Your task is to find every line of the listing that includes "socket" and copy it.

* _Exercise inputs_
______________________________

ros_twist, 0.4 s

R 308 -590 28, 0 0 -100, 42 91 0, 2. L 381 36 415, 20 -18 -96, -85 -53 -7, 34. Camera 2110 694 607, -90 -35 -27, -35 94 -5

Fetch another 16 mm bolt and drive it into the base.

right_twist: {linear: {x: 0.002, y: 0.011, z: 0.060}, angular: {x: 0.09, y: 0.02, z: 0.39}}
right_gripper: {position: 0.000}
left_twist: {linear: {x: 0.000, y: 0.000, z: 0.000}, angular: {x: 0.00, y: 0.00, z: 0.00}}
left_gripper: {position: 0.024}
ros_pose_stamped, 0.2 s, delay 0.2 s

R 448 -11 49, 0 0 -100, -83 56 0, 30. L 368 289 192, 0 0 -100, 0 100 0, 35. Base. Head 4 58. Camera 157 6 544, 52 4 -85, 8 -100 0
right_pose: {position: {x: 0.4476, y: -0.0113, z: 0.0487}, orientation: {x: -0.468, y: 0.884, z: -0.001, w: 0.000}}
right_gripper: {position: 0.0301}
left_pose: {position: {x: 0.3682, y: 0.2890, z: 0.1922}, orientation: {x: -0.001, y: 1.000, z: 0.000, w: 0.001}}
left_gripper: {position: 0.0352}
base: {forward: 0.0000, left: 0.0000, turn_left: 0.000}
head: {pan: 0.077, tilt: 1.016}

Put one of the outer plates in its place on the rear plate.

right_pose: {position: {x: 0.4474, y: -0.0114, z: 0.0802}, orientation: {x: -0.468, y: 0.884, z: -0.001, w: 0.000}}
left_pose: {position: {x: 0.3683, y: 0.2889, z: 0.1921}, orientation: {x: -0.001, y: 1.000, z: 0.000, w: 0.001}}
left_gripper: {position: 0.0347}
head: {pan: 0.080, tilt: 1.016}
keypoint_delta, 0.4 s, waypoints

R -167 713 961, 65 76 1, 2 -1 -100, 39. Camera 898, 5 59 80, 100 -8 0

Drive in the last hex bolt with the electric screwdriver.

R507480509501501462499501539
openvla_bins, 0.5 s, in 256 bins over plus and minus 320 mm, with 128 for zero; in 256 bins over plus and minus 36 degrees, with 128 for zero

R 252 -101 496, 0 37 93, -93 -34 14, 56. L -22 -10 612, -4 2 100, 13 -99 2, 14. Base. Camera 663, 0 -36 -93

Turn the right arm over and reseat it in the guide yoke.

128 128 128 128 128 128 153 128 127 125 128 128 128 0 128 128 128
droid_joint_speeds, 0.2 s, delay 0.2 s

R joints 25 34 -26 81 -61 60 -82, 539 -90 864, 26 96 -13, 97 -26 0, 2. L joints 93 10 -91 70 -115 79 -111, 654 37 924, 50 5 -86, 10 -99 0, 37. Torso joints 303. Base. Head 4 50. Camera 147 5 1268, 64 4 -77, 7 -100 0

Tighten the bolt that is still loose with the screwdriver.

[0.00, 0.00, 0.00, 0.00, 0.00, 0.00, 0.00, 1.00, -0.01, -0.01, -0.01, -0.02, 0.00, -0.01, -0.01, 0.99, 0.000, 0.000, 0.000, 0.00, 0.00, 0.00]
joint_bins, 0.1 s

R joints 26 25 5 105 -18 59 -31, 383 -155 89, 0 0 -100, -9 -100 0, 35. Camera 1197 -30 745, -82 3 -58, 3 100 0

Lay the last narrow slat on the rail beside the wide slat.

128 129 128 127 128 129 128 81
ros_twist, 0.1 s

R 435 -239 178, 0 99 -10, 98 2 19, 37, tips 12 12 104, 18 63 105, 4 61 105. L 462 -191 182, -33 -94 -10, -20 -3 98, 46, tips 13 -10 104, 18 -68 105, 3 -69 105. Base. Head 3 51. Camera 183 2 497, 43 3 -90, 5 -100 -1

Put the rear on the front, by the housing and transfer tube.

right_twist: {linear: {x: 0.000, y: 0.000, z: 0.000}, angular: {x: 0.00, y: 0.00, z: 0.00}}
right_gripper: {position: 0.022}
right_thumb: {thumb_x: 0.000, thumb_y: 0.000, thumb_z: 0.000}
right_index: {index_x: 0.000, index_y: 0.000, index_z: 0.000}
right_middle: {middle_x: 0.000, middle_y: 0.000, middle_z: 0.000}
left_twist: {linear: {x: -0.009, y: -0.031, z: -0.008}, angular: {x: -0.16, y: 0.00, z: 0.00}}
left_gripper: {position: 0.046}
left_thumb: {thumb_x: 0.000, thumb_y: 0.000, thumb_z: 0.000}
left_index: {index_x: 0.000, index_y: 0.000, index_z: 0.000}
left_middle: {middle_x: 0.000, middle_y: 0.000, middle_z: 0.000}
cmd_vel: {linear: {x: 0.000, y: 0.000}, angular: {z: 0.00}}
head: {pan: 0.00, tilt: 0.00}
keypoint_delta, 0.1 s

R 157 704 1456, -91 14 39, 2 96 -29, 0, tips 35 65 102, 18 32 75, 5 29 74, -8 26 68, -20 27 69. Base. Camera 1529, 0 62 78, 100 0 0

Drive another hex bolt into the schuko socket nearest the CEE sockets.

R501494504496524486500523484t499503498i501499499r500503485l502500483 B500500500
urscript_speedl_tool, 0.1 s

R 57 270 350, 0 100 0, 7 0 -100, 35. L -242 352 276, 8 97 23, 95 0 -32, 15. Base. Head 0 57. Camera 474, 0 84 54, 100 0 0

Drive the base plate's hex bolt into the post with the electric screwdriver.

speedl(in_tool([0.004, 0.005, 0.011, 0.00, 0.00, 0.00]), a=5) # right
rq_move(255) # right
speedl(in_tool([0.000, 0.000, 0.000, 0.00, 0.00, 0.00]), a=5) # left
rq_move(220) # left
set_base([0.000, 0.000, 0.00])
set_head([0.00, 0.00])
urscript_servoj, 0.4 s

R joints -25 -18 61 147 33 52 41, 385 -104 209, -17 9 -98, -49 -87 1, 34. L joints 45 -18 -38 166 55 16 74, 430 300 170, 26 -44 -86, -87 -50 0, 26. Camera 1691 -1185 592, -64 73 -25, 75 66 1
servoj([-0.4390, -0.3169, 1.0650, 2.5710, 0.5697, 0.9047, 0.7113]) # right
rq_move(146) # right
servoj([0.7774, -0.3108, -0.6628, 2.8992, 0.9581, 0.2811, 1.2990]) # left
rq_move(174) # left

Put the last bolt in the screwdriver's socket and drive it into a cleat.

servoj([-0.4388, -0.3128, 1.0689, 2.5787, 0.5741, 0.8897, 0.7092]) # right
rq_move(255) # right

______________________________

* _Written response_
Drive another hex bolt into the schuko socket nearest the CEE sockets.
Put the last bolt in the screwdriver's socket and drive it into a cleat.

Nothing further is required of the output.